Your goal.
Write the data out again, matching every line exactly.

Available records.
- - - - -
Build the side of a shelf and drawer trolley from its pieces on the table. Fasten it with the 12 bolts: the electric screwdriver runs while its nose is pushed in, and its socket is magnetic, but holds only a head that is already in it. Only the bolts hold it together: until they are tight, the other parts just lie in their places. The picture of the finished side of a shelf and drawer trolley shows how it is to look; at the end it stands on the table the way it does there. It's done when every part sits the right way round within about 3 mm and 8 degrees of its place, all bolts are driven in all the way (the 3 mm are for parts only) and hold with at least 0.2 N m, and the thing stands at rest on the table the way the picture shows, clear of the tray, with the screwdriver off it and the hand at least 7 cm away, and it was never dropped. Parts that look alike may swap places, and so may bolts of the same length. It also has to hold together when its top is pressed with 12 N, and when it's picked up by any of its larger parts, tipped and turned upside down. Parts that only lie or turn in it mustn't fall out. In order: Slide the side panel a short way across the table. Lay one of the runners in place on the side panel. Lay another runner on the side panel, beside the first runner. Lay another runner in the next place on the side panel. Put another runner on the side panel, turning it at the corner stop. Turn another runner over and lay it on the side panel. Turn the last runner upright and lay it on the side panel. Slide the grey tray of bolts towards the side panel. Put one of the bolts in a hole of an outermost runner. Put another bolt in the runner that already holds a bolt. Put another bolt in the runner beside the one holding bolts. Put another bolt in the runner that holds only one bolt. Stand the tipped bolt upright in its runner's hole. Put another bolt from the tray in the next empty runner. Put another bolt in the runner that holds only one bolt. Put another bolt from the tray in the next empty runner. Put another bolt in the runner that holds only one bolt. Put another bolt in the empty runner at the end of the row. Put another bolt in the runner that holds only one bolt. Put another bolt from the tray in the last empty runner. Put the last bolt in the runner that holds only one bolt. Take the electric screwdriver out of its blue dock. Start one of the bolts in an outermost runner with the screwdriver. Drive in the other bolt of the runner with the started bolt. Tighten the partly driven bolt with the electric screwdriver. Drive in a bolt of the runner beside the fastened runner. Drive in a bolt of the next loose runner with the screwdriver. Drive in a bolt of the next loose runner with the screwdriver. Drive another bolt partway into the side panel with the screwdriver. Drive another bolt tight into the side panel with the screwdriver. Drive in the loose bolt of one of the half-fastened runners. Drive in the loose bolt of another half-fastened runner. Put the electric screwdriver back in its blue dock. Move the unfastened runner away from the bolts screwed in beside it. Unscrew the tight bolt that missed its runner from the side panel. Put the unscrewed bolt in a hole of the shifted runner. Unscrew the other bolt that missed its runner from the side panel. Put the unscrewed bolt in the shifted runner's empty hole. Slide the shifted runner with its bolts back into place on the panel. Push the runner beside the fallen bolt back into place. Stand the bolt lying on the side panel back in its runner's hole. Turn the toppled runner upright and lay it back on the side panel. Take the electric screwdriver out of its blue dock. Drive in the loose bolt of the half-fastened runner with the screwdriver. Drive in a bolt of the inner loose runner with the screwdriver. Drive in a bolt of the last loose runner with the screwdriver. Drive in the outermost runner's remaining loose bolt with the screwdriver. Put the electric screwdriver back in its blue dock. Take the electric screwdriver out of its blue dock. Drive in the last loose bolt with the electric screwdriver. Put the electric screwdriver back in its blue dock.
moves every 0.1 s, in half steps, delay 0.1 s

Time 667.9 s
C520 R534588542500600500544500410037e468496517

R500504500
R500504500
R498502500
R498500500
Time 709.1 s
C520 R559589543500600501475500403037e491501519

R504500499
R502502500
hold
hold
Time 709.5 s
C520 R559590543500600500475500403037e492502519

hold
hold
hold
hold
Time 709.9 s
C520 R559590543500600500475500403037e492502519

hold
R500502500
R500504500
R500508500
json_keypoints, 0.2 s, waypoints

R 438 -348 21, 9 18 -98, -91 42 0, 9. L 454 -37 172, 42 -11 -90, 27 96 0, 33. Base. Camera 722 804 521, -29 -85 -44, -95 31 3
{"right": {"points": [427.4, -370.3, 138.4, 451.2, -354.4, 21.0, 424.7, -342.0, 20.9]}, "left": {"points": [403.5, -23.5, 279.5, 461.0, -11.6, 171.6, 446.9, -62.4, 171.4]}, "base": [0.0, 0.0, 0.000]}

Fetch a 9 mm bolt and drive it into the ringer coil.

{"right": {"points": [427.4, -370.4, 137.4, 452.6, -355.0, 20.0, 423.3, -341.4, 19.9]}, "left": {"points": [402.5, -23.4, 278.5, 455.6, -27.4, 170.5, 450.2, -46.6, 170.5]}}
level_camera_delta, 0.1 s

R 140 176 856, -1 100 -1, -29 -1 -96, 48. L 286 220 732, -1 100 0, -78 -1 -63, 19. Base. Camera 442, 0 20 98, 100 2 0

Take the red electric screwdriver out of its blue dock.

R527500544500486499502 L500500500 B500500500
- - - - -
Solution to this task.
Build the side of a shelf and drawer trolley from its pieces on the table. Fasten it with the 12 bolts: the electric screwdriver runs while its nose is pushed in, and its socket is magnetic, but holds only a head that is already in it. Only the bolts hold it together: until they are tight, the other parts just lie in their places. The picture of the finished side of a shelf and drawer trolley shows how it is to look; at the end it stands on the table the way it does there. It's done when every part sits the right way round within about 3 mm and 8 degrees of its place, all bolts are driven in all the way (the 3 mm are for parts only) and hold with at least 0.2 N m, and the thing stands at rest on the table the way the picture shows, clear of the tray, with the screwdriver off it and the hand at least 7 cm away, and it was never dropped. Parts that look alike may swap places, and so may bolts of the same length. It also has to hold together when its top is pressed with 12 N, and when it's picked up by any of its larger parts, tipped and turned upside down. Parts that only lie or turn in it mustn't fall out. In order: Slide the side panel a short way across the table. Lay one of the runners in place on the side panel. Lay another runner on the side panel, beside the first runner. Lay another runner in the next place on the side panel. Put another runner on the side panel, turning it at the corner stop. Turn another runner over and lay it on the side panel. Turn the last runner upright and lay it on the side panel. Slide the grey tray of bolts towards the side panel. Put one of the bolts in a hole of an outermost runner. Put another bolt in the runner that already holds a bolt. Put another bolt in the runner beside the one holding bolts. Put another bolt in the runner that holds only one bolt. Stand the tipped bolt upright in its runner's hole. Put another bolt from the tray in the next empty runner. Put another bolt in the runner that holds only one bolt. Put another bolt from the tray in the next empty runner. Put another bolt in the runner that holds only one bolt. Put another bolt in the empty runner at the end of the row. Put another bolt in the runner that holds only one bolt. Put another bolt from the tray in the last empty runner. Put the last bolt in the runner that holds only one bolt. Take the electric screwdriver out of its blue dock. Start one of the bolts in an outermost runner with the screwdriver. Drive in the other bolt of the runner with the started bolt. Tighten the partly driven bolt with the electric screwdriver. Drive in a bolt of the runner beside the fastened runner. Drive in a bolt of the next loose runner with the screwdriver. Drive in a bolt of the next loose runner with the screwdriver. Drive another bolt partway into the side panel with the screwdriver. Drive another bolt tight into the side panel with the screwdriver. Drive in the loose bolt of one of the half-fastened runners. Drive in the loose bolt of another half-fastened runner. Put the electric screwdriver back in its blue dock. Move the unfastened runner away from the bolts screwed in beside it. Unscrew the tight bolt that missed its runner from the side panel. Put the unscrewed bolt in a hole of the shifted runner. Unscrew the other bolt that missed its runner from the side panel. Put the unscrewed bolt in the shifted runner's empty hole. Slide the shifted runner with its bolts back into place on the panel. Push the runner beside the fallen bolt back into place. Stand the bolt lying on the side panel back in its runner's hole. Turn the toppled runner upright and lay it back on the side panel. Take the electric screwdriver out of its blue dock. Drive in the loose bolt of the half-fastened runner with the screwdriver. Drive in a bolt of the inner loose runner with the screwdriver. Drive in a bolt of the last loose runner with the screwdriver. Drive in the outermost runner's remaining loose bolt with the screwdriver. Put the electric screwdriver back in its blue dock. Take the electric screwdriver out of its blue dock. Drive in the last loose bolt with the electric screwdriver. Put the electric screwdriver back in its blue dock.
moves every 0.1 s, in half steps, delay 0.1 s

Time 667.9 s
C520 R534588542500600500544500410037e468496517

R500504500
R500504500
R498502500
R498500500
Time 709.1 s
C520 R559589543500600501475500403037e491501519

R504500499
R502502500
hold
hold
Time 709.5 s
C520 R559590543500600500475500403037e492502519

hold
hold
hold
hold
Time 709.9 s
C520 R559590543500600500475500403037e492502519

hold
R500502500
R500504500
R500508500
json_keypoints, 0.2 s, waypoints

R 438 -348 21, 9 18 -98, -91 42 0, 9. L 454 -37 172, 42 -11 -90, 27 96 0, 33. Base. Camera 722 804 521, -29 -85 -44, -95 31 3
{"right": {"points": [427.4, -370.3, 138.4, 451.2, -354.4, 21.0, 424.7, -342.0, 20.9]}, "left": {"points": [403.5, -23.5, 279.5, 461.0, -11.6, 171.6, 446.9, -62.4, 171.4]}, "base": [0.0, 0.0, 0.000]}

Fetch a 9 mm bolt and drive it into the ringer coil.

{"right": {"points": [427.4, -370.4, 137.4, 452.6, -355.0, 20.0, 423.3, -341.4, 19.9]}, "left": {"points": [402.5, -23.4, 278.5, 455.6, -27.4, 170.5, 450.2, -46.6, 170.5]}}
level_camera_delta, 0.1 s

R 140 176 856, -1 100 -1, -29 -1 -96, 48. L 286 220 732, -1 100 0, -78 -1 -63, 19. Base. Camera 442, 0 20 98, 100 2 0

Take the red electric screwdriver out of its blue dock.

R527500544500486499502 L500500500 B500500500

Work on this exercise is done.